Just as the drug war was meant to destroy racialized families, criminalization of abortion has squarely targeted women of color’s ability to make decisions for their own reproductive health and autonomy.

Connections in Advocacy

There are clear, tangible ways in which harm reduction advocacy can move to become a strong voice in the need for evidence and science-based efforts to expand care. As proponents of anti-criminalization efforts, more space must be given to the weaponization of the legal system to cause harm, instead of bring justice, to marginalized people and families. As advocates of thoughtful amoral drug scheduling, the pills which offer medication-based abortion, as opposed to clinic-based, aspiration abortion, are unnecesarily restricted by the FDA, despite being safer than Advil. As a community who knows the impact of letting moral determinations overrule the need for health and safety, access to abortion care is an integral part of these dialogues.

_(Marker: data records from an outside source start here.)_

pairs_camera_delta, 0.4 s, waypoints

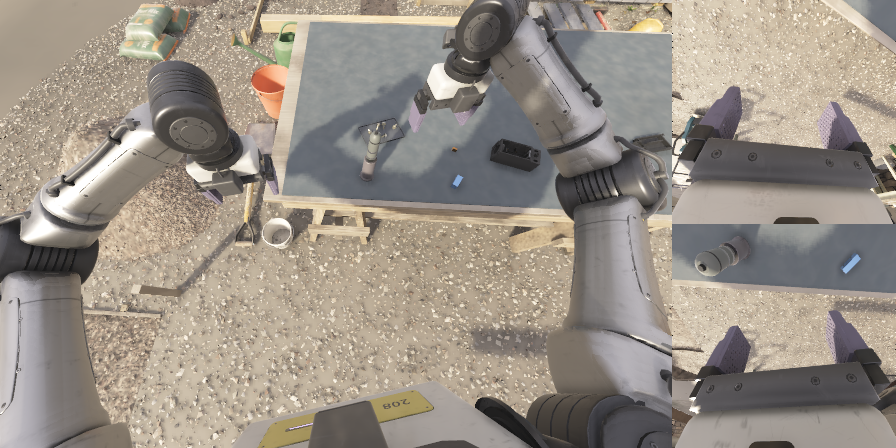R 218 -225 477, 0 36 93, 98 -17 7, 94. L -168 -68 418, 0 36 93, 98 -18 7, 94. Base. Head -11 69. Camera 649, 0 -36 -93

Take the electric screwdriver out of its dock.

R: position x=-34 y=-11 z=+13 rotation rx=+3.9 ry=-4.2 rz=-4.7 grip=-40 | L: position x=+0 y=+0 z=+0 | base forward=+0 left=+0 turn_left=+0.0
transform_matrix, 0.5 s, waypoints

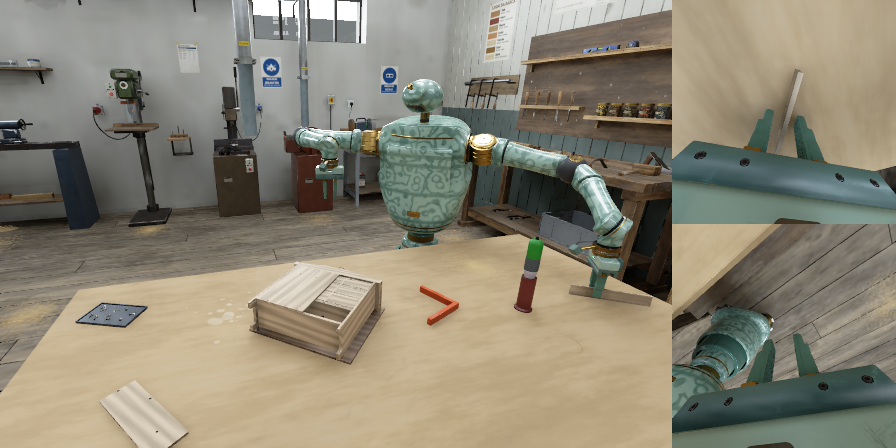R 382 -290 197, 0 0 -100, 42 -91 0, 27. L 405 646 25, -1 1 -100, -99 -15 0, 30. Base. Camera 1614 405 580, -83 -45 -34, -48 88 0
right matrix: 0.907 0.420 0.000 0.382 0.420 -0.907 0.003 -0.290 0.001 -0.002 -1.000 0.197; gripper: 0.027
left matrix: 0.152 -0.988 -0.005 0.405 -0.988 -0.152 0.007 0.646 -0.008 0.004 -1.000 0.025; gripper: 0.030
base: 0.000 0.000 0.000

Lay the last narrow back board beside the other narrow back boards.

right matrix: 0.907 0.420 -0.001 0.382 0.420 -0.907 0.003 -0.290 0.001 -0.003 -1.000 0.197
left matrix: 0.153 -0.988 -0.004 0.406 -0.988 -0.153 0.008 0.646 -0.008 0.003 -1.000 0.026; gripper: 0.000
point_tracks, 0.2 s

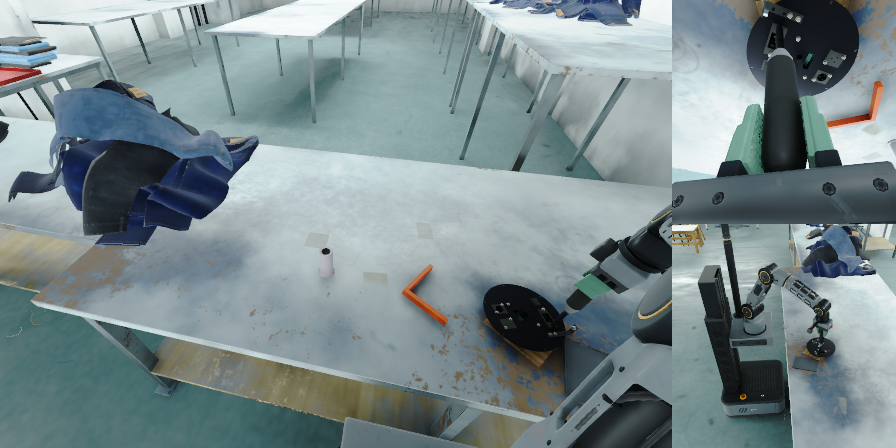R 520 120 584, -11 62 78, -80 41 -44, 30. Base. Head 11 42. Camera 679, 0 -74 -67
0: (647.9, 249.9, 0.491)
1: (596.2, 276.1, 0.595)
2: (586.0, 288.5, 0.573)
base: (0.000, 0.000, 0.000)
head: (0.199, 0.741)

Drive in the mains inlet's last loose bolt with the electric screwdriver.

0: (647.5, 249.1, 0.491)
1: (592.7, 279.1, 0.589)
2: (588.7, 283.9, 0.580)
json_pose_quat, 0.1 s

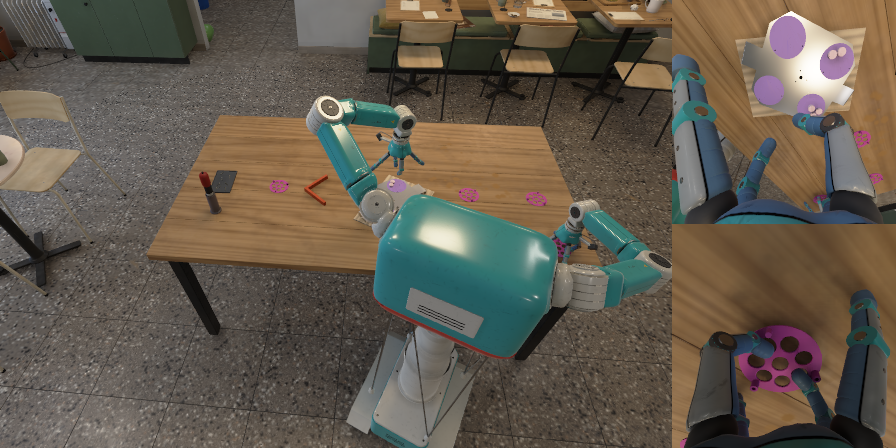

But harm reduction can also offer a great deal more to the pregnant and parenting, substance using people who come to the drop-ins, those who are stigmatized out, or those with access needs such as childcare to come. While abortion access is a clear need which is best served with more locations, information and offerings, many substance users want to maintain pregnancies, and fight hard to be great parents. More accessibility options should be made available, including offering child-care at drop-ins and exchanges or creating drug user spaces which are friendly to children. Information for safer substance use should include information on what that means for pregnant and chest-feeding parents. Anti-stigma work can mean more people to speak to and places to share the challenges of using while being a caregiver. Fighting mandatory reporting laws which consider these behaviors abuse or neglect can create safer support networks and health care options for people who fear losing custody.

The more we can integrate conversations of harm reduction and reproductive justice, the more we can serve both movements. Then, people who are pregnant and substance users will find only more opportunities to show up and be seen as whole, multi-faceted people.